Eu nunca gostei da palavra ‘mimosa’ por achar que ela sempre era associada a alguma coisa brega, frágil, meio mole e quebradiça. Mas depois que entrei pela primeira vez na casa de Lourdes Ramalho, foi justamente essa palavra que me veio à cabeça, e com o sentido contrário. A casa era mimosa mesmo, tu precisava ver: a sala, o modo como as paredes eram enfeitadas com fotos, cadeiras de madeiras talhadas, cadeira de balanço típica de avó. E Lourdes, ela própria, era um mimo: pequena e gordinha, veio arrastando a chinela e ajeitando os cabelos assim que bati à porta. Entrei e senti um cheirinho bom de feijão, era quase hora do almoço.

Era estranho confrontar a ‘tuia’ de informações que eu trazia na cabeça com a imagem da mulher que estava à minha frente. Desenhava na minha imaginação a dramaturga Maria de Lourdes Nunes Ramalho, de 87 anos, que possui mais de 100 peças de teatro escritas, que já teve os trabalhos dela estudados por uma pesquisadora de Portugal, que durante a carreira teve textos estudados por inúmeros professores, que as peças dela foram montadas nas mais diversas partes do país. Que ela possui influências culturais da família, formada por artistas, educadores, repentistas e cordelistas.

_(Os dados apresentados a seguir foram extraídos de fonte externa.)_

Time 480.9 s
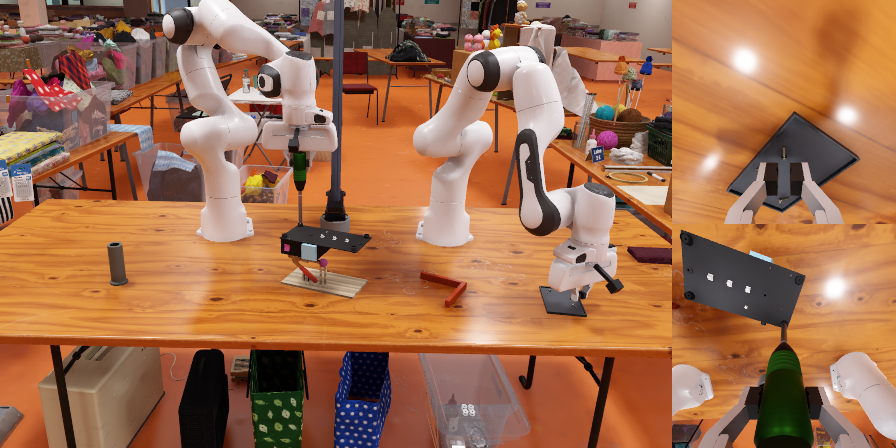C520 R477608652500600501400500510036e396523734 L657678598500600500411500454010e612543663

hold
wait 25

Mas quem abriu a porta passa longe de ser uma mulher parruda, meio sisuda ou prepotente diante de tanta coisa assim, importante, carregadas nas costas. Era tudo tão ao contrário. Quem me recebeu foi uma senhora baixinha, tão apaixonada por Teatro que construiu um ali mesmo, no quintal de casa, onde recebe uns amigos “para tomar um vinho, conversar, assistir algumas encenações”. Uma descendente de Judeus, que ama falar sobre isso. Sentou-se frente à máquina de escrever e começou a me contar histórias. Misturando feira, judeu, teatro e o que mais chegasse à sua cabeça naquele instante.

Eu tinha medo de falar besteira, de fazer alguma pergunta sem sentido ou pior: ficar muda diante dela e não perguntar nada. Realmente, não perguntei. Eu só olhava e deixava que ela falasse tudo quanto achasse necessário. E foi assim. Eu não tinha a pretensão de entender muito dela, às vezes é preciso ter humildade para saber que certas coisas são impossíveis de escrever, catalogar, publicar. A gente só senta, ouve, acha bonito e fica assim... encantada, só olhando.

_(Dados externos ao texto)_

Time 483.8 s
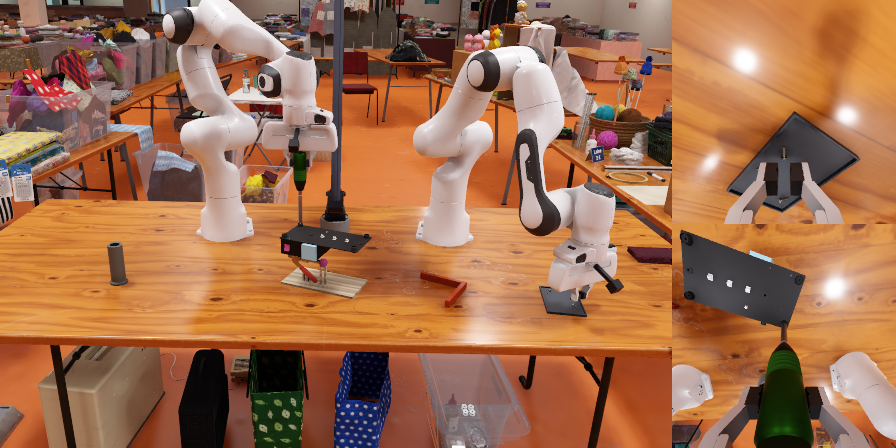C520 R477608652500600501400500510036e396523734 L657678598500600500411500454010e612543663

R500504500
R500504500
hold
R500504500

Lourdes Ramalho - A artista nasceu no início da década de 1920 no sertão de Jardim do Seridó, na fronteira do Rio Grande do Norte com o estado da Paraíba e mora em Campina Grande há mais de 60 anos, considerando-se uma autêntica campinense. Com mais de 100 peças de teatro escritas, a maioria com temáticas locais, considera-se uma apaixonada pela cidade. “Adoro Campina, especialmente a feira. Dentro de todo o mundo, essa é a cidade melhor do mundo que tem para se viver”, declarou. Agora ela se prepara para lançar mais um livro, intitulado Os Judeus no Nordeste, mais uma demonstração de intimidade com a história local.